New Years resolutions are kind of dumb, right? They’re exciting for a few weeks or even a few months if you’re really dedicated, but by July or August, are you really still drinking less, working out 5 times/week, or seeing your friends more often? Most likely, not.
With that being said, I still made a resolution this year because I, like most of you, love the feeling of a fresh start and a new year with a clean slate. I’m going to share this super personal promise to myself with you in hopes that you don’t pass judgement and that this resonates with some of you as well.
First let’s start with some background. I’ve always been somewhat of a hater. . . on myself. As a kid and teenager, I constantly put myself down, comparing myself to thinner, prettier, smaller-nosed girls in my class. That carried on through college and even to my adult life in other ways.
Of course I still compare my looks to other super chic NYC women and even my blogger counterparts. I put photos of myself on the effing internet every week (a weird concept if you think about it) so it’s hard not to! But what really gets me worked up now is how I can beat myself up over a decision I make at work, how I’m running my business, or what’s going on in my married life.
Instead of taking it easy on myself and letting things go, I harp on mistakes I make for hours which all adds up and affects my sleep, sanity, and general health. My resolution is to catch myself doing this, and try to put an end to it through deep breathing exercises, meditation, or journaling.

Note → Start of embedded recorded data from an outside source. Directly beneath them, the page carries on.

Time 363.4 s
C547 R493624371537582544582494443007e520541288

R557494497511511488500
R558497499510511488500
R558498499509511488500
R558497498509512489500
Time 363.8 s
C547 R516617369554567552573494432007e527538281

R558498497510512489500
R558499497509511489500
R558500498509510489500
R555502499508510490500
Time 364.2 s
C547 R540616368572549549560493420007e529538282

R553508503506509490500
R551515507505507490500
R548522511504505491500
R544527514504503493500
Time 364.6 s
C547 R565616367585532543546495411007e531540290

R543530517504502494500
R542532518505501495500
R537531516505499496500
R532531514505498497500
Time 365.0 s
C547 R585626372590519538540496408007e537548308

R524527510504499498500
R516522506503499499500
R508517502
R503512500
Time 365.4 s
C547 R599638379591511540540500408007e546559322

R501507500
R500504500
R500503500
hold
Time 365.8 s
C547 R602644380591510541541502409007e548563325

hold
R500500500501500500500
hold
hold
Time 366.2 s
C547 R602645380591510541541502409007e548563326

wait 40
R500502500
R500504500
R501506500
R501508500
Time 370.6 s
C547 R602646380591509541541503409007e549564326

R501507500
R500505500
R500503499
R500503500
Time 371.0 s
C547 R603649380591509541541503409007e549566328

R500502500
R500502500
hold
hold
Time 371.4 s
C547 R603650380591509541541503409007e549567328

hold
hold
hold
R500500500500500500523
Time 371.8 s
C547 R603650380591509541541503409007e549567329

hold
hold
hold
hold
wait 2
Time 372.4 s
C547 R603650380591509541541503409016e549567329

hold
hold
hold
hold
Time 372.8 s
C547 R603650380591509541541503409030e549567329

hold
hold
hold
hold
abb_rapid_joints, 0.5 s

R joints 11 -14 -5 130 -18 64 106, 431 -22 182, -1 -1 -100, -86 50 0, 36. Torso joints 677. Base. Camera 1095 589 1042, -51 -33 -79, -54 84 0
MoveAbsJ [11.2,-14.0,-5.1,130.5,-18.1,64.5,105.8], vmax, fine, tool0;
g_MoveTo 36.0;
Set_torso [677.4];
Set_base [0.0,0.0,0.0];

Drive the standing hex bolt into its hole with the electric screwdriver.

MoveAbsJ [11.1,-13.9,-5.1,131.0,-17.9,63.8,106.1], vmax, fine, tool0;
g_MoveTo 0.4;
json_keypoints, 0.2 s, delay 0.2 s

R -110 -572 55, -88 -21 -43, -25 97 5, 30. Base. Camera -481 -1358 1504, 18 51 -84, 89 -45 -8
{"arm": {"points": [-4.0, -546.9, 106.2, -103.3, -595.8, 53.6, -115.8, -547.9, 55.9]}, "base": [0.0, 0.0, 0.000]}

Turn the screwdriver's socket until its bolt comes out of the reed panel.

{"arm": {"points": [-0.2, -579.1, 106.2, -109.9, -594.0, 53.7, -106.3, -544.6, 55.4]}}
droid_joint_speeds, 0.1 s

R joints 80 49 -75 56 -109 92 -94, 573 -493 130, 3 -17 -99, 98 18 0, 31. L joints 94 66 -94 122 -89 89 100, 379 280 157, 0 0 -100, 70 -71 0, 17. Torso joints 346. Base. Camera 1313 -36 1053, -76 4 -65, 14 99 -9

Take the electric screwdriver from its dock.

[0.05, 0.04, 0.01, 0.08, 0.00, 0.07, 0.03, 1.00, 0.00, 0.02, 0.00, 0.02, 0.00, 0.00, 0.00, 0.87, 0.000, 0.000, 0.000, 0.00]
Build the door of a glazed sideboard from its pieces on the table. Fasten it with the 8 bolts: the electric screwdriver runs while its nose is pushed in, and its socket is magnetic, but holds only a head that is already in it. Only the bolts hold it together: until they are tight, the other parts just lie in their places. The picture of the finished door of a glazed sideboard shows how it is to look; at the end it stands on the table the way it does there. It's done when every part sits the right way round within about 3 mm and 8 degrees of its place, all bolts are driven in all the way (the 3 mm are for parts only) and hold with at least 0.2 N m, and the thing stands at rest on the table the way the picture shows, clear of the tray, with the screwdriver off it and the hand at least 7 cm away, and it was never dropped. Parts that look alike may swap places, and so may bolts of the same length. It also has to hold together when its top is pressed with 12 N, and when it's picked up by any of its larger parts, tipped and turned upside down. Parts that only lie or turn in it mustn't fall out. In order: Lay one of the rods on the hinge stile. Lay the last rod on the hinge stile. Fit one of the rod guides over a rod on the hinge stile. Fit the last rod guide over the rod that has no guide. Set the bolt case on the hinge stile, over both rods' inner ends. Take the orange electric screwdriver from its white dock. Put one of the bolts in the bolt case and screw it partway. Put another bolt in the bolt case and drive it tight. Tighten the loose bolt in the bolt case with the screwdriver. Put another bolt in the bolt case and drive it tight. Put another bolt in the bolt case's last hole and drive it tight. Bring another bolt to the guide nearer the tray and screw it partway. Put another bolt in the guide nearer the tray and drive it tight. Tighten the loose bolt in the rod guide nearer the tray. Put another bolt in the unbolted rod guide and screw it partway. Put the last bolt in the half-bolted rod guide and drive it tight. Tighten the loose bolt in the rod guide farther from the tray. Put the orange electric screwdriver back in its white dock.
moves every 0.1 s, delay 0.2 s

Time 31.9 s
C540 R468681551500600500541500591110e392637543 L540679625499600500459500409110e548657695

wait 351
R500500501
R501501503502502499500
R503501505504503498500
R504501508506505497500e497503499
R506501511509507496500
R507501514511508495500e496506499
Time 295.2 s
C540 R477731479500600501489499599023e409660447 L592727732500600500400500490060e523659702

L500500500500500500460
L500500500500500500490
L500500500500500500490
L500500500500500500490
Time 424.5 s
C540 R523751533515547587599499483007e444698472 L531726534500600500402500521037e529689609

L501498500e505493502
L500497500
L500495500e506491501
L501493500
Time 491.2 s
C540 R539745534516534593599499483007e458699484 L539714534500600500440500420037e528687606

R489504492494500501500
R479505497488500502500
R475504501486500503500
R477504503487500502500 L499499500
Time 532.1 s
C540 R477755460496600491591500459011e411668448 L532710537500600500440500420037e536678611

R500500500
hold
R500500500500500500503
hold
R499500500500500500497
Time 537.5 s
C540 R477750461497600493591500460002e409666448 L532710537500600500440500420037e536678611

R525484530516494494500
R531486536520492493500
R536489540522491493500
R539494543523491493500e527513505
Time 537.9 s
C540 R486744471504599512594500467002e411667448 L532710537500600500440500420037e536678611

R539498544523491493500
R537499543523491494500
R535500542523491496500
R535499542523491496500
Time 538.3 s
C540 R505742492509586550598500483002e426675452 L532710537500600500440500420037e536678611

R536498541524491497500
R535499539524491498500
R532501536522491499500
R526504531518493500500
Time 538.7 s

I also plan to take great care to make sure that what I put on or in (not like that, you perv!) my body is healthy and up-lifting. Sometimes I need to drink green juice and wear yoga pants all day and sometimes I crave a fancy outfit and a glass of wine. Listening to what my body wants and respecting that want without feeling guilt is important for this healing process.
So far this has all been incredibly difficult, but I’ll keep you posted if anything changes.